沫儿正视着他那深不见底的双眸,冷笑道:"皇上也知道弑帝篡位是大罪?那为何皇上弑父谋反还活得如此逍遥自在,襄王只是想要拿回原本属于自己的宝座便要守陵忏悔?依臣妾看,当去皇陵忏悔的不是襄王应是皇上罢。"
沫儿还未言毕公良曜璟已是青筋暴跳,一章向她掴来。沫儿往后一倾后脑一下子撞到了案角上,殷红色的液体如同一朵朵暗红色的蔷薇在地毯上绽放。
"沫儿喜欢了皇上四年,到如今才知自己喜欢之人不过是一头冷酷无情的野兽。到底是沫儿瞎了眼,错把鎏金当真金了。"沫儿只觉喉咙一暖,一股血腥味在口中流淌渐渐从嘴角蔓延了出来。
公良曜璟固然生气,但见那女孩脆弱的模样难免于心不忍,于是便对外头的人道:"停车,传太医。"
他将沫儿抱了起来却被她狠狠推开,沫儿道:"皇上,沫儿此次是对你彻底死心了。"
他未理她,强行将她搂在怀中,将自己的外衣褪去捂住她的后脑为她止血。
"皇上,陈太医到了。"如意早知小姐与皇上赌气肯定会出事,只是此次小姐所言实是太狠了些,难怪皇上会如此大怒。

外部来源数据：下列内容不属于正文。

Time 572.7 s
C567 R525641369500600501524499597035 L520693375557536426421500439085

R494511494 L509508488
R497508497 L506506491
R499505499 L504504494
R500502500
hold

"让他先在门外侯着。"沫儿在他怀中不停的踢打着,虽然伤不了他半分但他还是怒吼道:"还乱动,你是不要命了?"说罢,便死死的搂着她使她不得动弹。
"放... ...开我... ..."沫儿浑身上下使不上气力,连呼吸都觉得困难了许多。半晌后沫儿觉得自己仿佛要昏死过去公良曜璟才松开了双手。
"传太医。"他道。
沫儿紧闭上双眼大口的喘着气,不久便昏了过去。